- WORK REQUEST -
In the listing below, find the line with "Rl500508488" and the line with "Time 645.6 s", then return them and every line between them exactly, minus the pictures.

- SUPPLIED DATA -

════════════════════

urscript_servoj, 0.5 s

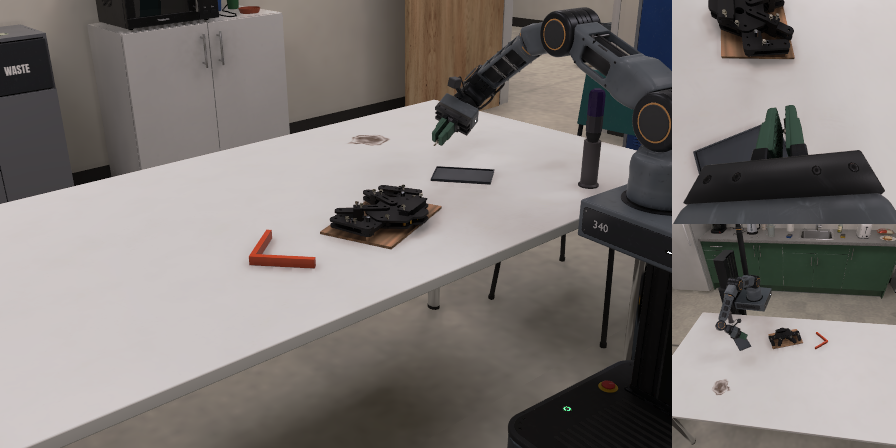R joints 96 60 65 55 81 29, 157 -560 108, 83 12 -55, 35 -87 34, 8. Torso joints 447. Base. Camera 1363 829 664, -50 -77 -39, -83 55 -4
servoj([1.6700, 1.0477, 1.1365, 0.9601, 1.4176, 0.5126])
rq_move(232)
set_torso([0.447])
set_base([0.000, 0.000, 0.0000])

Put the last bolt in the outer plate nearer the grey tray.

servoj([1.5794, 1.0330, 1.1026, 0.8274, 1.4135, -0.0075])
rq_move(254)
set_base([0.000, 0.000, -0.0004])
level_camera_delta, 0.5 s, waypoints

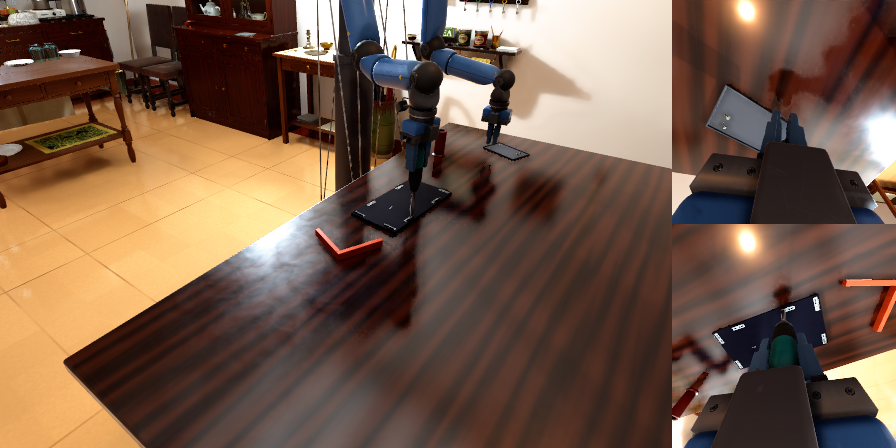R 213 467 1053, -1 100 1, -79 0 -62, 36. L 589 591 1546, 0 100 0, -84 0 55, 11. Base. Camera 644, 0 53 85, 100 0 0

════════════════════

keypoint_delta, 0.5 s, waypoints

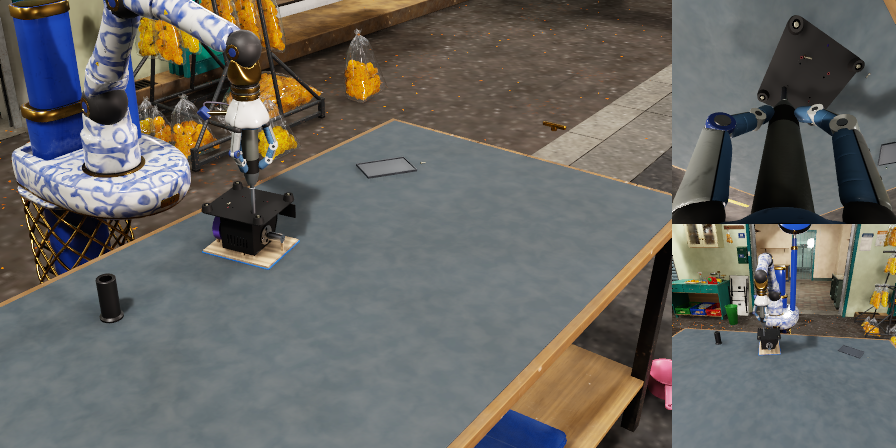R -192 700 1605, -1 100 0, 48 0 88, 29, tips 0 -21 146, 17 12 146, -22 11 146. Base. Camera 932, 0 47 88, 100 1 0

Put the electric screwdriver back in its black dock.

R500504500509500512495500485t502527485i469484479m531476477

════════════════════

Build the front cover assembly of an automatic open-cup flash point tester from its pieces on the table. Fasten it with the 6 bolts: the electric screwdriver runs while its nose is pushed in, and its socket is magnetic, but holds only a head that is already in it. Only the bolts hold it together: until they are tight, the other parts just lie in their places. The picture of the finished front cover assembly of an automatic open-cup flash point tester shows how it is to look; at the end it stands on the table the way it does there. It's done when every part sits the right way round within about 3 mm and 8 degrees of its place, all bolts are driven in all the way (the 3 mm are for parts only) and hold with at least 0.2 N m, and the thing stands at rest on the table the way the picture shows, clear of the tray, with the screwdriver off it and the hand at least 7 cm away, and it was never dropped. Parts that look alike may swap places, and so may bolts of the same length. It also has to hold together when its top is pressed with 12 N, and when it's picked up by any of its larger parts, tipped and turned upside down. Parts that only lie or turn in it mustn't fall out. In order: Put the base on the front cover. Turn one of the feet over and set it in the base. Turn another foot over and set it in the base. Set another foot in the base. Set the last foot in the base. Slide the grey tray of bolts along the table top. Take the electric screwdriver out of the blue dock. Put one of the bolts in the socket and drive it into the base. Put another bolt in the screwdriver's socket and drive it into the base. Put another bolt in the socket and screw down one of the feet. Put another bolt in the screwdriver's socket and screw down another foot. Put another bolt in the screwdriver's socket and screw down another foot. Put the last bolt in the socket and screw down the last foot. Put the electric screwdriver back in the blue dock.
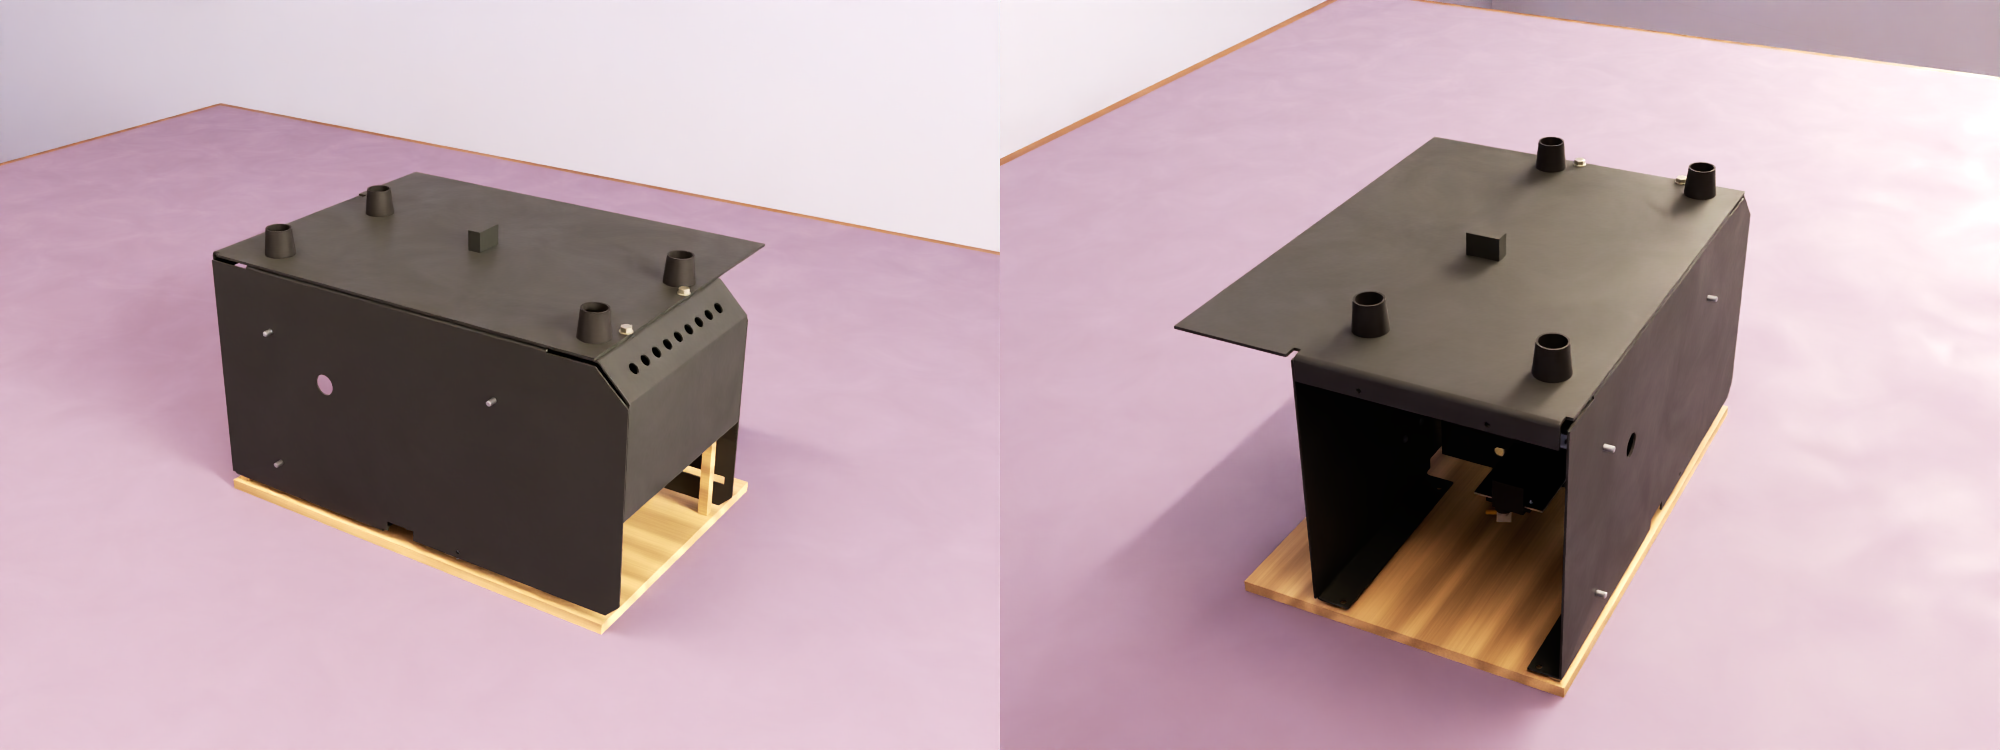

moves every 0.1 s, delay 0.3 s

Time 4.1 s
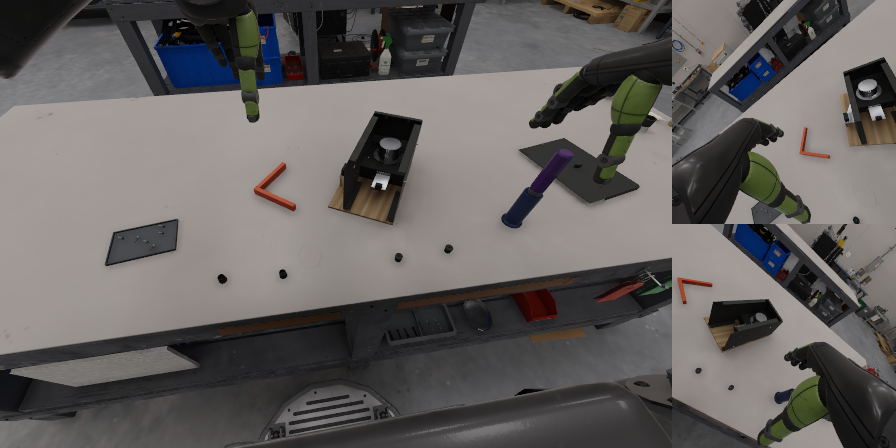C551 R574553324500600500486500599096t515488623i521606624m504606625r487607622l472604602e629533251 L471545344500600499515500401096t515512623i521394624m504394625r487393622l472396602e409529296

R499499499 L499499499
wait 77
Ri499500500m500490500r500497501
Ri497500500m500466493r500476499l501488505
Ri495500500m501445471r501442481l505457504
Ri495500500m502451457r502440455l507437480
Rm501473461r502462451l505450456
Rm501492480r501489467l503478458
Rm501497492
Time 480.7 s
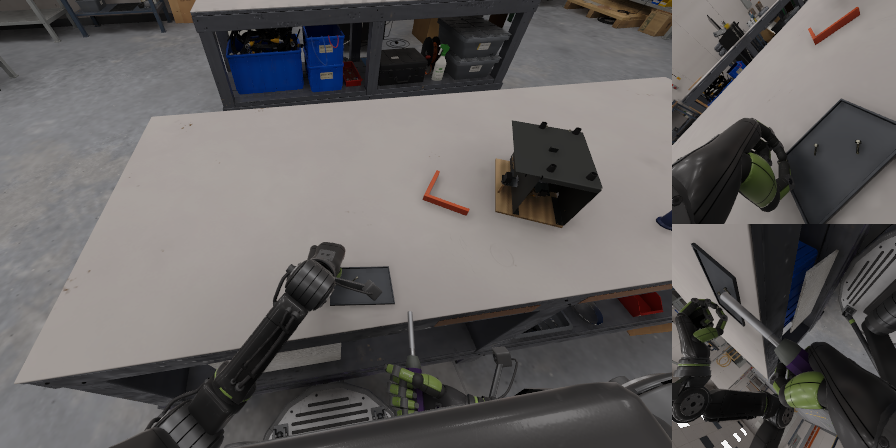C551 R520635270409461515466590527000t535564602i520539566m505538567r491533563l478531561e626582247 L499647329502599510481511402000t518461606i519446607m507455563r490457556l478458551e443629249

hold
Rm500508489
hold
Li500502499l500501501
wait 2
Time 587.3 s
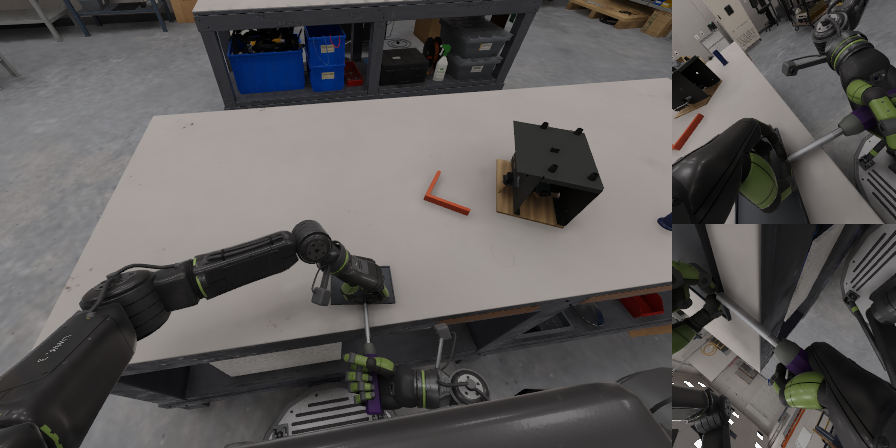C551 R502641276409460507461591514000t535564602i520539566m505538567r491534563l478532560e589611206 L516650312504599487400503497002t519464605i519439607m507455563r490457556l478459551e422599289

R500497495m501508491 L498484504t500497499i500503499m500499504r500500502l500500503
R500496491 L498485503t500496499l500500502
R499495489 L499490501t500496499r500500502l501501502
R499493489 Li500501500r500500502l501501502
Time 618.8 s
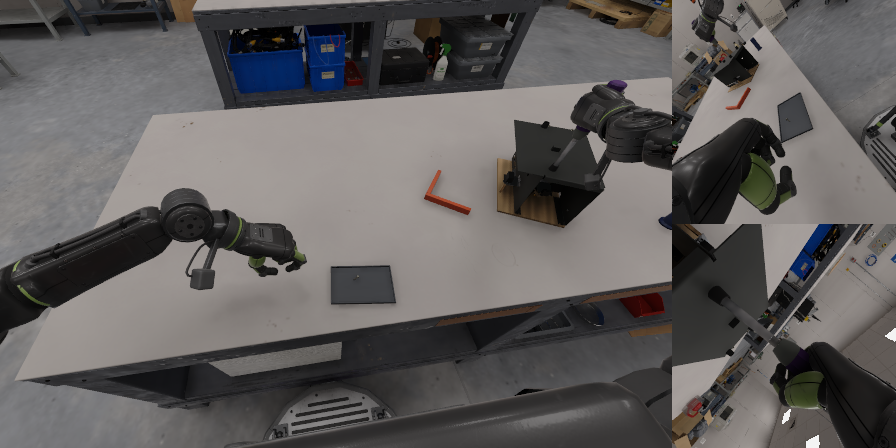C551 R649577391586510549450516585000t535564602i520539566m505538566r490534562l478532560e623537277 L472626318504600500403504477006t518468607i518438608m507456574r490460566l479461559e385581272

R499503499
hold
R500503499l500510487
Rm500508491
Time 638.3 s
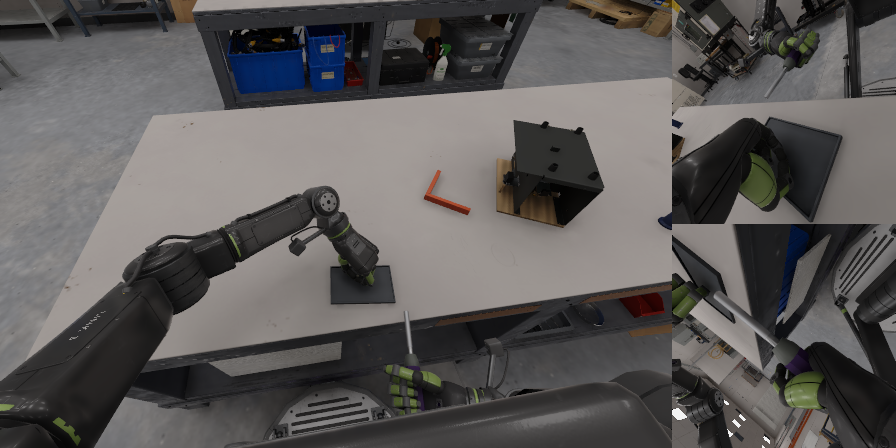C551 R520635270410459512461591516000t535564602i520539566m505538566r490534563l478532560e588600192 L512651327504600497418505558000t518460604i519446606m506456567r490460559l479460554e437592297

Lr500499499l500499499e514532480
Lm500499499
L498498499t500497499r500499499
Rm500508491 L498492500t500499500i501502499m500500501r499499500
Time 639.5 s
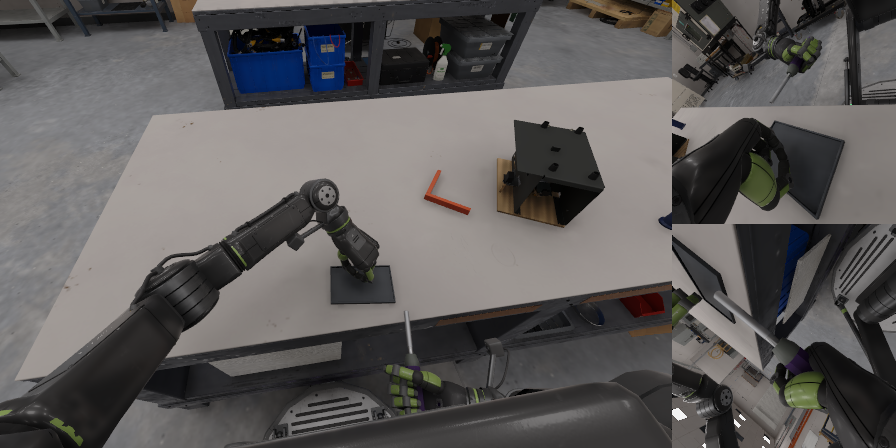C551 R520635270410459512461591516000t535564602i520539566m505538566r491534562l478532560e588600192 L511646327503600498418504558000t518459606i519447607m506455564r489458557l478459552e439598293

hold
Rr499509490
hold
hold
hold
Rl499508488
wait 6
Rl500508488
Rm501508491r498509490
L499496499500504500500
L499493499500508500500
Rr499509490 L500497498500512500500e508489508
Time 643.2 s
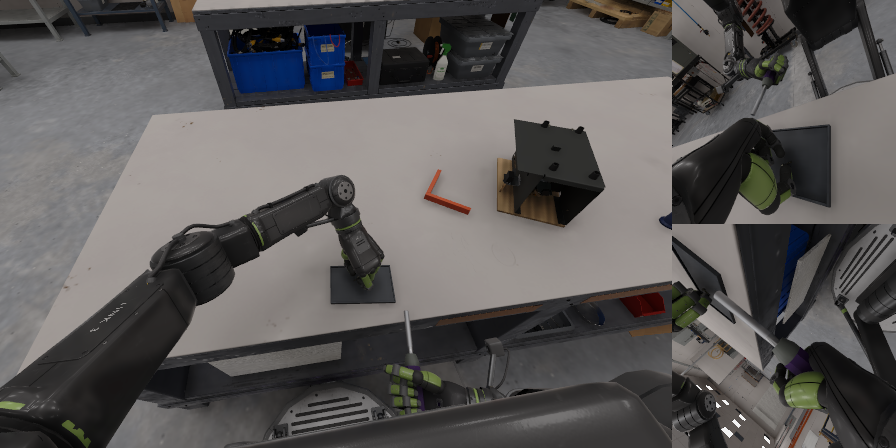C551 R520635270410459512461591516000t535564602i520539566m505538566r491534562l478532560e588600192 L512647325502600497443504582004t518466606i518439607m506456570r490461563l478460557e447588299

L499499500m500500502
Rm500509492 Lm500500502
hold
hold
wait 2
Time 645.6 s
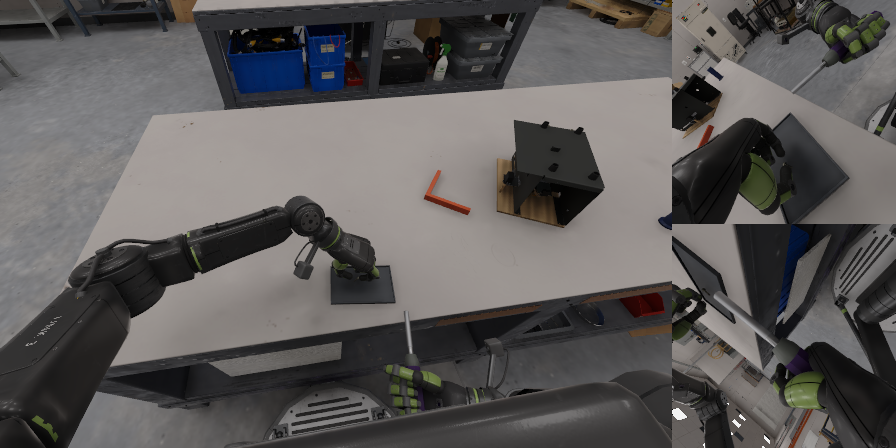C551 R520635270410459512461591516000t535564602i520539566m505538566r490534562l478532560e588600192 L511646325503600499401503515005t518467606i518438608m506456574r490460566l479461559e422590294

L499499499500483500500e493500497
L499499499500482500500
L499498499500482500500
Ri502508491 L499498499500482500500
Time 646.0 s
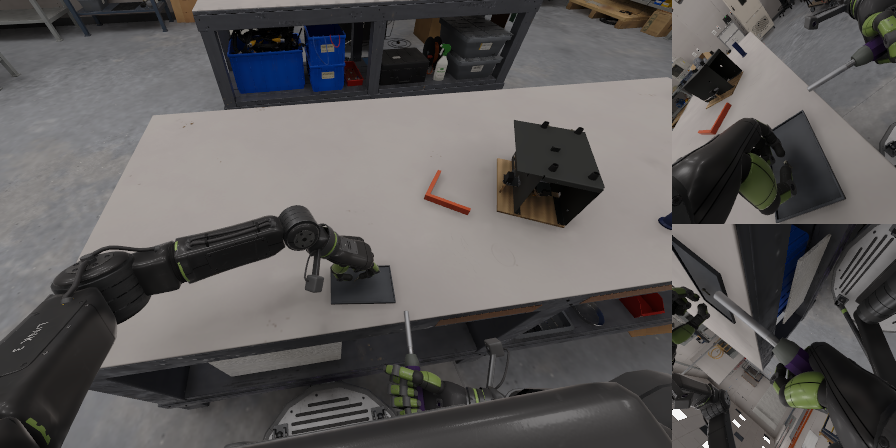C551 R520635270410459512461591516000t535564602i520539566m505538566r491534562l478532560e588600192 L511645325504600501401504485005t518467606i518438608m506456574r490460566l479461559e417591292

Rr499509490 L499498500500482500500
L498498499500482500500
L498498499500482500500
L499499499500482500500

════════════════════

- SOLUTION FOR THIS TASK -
Rl500508488
Rm501508491r498509490
L499496499500504500500
L499493499500508500500
Rr499509490 L500497498500512500500e508489508
Time 643.2 s
C551 R520635270410459512461591516000t535564602i520539566m505538566r491534562l478532560e588600192 L512647325502600497443504582004t518466606i518439607m506456570r490461563l478460557e447588299

L499499500m500500502
Rm500509492 Lm500500502
hold
hold
wait 2
Time 645.6 s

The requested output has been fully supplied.